Whether or not Dalton wins the offensive rookie of the year is too early to judge right now; and historically the award tends to favor headline players like Newton. That being said, let's flashback to some analyses made by NFL Insiders on Dalton.
NFL Network's Vic Carruci wrote:
In the opinion of most talent evaluators and analysts, Dalton is a developmental player. He is considered a long-term project who might one day be ready to step into the starting role, but that isn't likely to happen any time soon.
Some analysts, such as NFL Network's Mike Mayock, liked Dalton better than Arkansas quarterback Ryan Mallett. But the best that could be hoped for from most of the quarterbacks in the draft is to make an impact in a few years, at the earliest.
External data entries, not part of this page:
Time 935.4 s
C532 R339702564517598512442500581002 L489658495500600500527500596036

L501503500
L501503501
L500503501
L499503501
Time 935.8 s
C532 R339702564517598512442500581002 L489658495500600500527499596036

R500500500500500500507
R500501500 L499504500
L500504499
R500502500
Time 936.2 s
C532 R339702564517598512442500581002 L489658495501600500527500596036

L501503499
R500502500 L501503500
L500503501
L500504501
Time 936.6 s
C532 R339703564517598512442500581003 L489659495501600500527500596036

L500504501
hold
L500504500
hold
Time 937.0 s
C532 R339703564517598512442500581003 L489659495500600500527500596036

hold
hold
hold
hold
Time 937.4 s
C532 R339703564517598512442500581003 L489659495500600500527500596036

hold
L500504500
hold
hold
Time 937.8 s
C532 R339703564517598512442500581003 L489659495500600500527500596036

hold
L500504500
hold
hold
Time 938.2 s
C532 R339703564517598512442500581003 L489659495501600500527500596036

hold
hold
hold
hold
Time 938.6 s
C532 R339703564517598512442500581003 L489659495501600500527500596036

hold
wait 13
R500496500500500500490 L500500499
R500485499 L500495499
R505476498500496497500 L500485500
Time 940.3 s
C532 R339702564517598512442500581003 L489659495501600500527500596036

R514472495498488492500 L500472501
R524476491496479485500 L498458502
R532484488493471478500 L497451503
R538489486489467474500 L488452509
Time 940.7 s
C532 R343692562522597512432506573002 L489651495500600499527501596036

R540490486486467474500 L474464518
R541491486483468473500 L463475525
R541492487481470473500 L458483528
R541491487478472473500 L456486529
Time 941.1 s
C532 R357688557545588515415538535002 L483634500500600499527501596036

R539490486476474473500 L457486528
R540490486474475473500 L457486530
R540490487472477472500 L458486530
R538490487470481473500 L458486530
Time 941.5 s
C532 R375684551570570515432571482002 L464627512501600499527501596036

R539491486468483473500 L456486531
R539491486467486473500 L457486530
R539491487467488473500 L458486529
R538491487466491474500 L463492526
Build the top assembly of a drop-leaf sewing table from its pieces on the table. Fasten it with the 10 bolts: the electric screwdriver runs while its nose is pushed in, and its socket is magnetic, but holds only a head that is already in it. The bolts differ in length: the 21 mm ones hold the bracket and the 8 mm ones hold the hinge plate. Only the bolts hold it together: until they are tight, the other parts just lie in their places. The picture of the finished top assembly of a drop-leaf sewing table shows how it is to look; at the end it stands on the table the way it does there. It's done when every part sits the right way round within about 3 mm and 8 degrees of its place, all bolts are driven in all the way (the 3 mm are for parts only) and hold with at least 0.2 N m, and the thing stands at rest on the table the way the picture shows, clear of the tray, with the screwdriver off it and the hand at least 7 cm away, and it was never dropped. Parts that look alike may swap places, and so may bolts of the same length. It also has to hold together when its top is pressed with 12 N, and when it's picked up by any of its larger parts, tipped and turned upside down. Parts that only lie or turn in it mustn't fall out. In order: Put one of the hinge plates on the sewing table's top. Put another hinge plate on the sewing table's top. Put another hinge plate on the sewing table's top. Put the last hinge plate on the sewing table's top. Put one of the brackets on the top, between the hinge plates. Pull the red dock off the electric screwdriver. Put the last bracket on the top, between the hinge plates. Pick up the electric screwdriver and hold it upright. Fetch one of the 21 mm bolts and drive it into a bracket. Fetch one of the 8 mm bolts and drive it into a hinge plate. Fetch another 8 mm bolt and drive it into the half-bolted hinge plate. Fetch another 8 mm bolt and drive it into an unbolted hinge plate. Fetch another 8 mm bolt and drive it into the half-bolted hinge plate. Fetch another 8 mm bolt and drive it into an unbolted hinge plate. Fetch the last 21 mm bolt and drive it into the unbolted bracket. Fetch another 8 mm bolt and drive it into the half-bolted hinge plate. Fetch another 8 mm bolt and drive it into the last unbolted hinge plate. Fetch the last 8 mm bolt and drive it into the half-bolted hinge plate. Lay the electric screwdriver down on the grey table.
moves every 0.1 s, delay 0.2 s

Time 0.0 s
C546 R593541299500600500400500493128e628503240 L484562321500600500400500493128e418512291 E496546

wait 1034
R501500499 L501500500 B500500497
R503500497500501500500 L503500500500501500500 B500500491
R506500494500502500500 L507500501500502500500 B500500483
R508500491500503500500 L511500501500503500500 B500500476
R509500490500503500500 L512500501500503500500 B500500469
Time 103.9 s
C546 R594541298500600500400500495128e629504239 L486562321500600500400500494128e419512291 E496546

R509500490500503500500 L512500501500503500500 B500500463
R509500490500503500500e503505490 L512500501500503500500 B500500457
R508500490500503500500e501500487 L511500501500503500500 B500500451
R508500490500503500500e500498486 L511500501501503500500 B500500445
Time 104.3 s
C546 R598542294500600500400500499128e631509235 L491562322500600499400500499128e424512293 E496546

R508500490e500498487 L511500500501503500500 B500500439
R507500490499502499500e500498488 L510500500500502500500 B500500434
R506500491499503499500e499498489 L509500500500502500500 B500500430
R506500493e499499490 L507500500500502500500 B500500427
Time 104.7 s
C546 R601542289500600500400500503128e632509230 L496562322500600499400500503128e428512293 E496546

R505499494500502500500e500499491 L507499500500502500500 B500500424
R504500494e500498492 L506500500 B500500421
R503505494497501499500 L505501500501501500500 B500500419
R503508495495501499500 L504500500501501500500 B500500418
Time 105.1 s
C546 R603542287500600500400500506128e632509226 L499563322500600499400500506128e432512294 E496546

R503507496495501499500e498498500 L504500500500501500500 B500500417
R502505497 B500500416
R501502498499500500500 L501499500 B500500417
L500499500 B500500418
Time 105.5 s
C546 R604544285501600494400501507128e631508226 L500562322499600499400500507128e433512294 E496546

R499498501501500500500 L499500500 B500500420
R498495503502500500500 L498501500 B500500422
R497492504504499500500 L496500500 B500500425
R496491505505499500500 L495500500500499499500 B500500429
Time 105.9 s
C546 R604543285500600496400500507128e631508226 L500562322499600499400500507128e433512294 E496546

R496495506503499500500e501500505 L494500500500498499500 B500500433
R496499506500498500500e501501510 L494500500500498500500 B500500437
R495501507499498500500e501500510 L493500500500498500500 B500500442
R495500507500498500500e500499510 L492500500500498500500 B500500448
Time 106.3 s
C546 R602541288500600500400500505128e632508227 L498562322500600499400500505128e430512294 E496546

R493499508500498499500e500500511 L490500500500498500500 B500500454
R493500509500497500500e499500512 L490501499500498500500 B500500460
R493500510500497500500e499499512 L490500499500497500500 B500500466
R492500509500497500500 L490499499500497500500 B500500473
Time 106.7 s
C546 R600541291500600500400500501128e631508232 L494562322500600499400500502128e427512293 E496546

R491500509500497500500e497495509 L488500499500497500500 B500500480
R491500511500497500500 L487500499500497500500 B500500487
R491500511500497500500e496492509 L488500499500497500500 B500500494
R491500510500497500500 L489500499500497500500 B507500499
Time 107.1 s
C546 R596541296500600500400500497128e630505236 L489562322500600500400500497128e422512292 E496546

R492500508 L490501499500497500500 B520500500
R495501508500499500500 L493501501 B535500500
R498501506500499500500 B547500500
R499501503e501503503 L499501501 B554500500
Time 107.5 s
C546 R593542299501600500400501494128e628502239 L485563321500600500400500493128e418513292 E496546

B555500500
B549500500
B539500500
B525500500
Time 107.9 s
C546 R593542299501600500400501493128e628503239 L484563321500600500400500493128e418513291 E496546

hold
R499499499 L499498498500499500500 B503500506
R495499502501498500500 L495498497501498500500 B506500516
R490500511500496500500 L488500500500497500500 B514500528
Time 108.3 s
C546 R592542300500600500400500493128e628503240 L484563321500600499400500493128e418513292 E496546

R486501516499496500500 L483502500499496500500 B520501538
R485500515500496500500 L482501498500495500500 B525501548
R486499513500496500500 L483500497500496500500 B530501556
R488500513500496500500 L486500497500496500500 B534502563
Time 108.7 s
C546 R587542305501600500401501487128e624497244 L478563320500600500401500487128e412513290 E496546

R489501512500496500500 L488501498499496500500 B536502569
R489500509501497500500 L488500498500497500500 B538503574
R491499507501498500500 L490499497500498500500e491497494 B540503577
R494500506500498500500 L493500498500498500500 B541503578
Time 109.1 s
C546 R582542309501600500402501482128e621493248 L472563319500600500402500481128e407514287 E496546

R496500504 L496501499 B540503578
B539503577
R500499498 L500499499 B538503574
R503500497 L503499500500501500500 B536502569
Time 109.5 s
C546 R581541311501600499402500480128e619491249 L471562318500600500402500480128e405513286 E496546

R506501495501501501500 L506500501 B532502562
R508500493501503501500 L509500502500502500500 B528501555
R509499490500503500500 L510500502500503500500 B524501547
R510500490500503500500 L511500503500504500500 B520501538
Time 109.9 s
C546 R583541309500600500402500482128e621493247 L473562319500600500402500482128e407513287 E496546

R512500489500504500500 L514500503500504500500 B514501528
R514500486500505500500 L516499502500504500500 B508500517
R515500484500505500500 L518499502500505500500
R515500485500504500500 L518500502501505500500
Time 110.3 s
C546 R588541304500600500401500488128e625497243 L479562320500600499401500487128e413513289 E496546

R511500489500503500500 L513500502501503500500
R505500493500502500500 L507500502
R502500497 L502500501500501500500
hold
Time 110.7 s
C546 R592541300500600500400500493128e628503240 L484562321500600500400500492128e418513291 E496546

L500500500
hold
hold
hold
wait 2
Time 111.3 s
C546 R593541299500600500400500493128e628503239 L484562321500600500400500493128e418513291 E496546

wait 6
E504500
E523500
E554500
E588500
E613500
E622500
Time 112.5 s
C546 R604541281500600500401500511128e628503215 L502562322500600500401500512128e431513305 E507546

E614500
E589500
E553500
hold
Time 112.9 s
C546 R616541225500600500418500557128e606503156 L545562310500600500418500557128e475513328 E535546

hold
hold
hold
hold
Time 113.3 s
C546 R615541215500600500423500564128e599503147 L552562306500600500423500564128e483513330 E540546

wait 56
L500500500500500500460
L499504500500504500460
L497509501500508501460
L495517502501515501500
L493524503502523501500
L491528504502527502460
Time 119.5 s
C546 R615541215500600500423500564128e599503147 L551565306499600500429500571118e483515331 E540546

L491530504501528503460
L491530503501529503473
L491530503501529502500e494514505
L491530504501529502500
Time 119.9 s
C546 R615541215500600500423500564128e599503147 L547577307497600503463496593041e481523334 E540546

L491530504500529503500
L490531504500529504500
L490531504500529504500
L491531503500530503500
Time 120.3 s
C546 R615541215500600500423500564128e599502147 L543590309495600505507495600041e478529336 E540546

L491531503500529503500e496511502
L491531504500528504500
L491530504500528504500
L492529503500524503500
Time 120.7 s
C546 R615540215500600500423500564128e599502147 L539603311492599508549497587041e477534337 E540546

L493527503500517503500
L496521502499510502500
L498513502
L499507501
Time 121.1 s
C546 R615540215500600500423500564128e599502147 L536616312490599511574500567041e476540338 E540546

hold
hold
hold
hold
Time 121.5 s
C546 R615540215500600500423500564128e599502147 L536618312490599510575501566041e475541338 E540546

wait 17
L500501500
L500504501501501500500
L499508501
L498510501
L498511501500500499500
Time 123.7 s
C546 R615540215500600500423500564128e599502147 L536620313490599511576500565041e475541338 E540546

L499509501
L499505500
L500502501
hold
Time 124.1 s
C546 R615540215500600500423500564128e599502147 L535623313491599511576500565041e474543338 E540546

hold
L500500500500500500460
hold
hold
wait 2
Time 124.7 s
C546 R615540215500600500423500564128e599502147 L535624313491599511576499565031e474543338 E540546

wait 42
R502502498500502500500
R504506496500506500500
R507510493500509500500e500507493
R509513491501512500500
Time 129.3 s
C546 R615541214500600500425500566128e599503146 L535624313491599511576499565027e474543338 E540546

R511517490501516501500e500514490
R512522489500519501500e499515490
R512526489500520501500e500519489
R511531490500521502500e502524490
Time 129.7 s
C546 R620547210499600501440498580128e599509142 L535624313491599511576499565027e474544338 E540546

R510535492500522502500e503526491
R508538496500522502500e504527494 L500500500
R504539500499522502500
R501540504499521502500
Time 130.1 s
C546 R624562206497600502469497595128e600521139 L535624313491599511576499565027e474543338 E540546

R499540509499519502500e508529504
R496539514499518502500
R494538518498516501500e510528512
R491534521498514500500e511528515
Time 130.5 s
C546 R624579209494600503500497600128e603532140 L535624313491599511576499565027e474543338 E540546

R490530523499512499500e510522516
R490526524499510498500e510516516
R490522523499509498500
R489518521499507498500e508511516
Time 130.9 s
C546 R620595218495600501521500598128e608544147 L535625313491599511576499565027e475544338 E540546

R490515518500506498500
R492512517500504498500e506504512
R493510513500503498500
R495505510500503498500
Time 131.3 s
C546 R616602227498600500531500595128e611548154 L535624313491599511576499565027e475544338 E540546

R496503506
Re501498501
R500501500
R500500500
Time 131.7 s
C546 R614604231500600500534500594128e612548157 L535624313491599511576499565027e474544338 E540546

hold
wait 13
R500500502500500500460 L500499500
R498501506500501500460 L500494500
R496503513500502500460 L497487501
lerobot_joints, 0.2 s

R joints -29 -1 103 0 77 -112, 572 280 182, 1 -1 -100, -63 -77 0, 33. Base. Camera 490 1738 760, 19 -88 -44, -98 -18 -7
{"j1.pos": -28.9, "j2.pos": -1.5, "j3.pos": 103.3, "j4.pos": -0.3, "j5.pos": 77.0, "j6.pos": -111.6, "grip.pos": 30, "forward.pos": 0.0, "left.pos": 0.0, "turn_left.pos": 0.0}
ESPN's John Clayton annually ranks the NFL quarterbacks every year. He ranked Dalton dead last in the NFL.
Carson Palmer gave his heart, soul and body to make the Bengals a winning franchise. After two playoff losses and years of enduring frustration, Palmer gave up. Now it's Dalton's turn to try to do the same with a smaller body and not as strong an arm.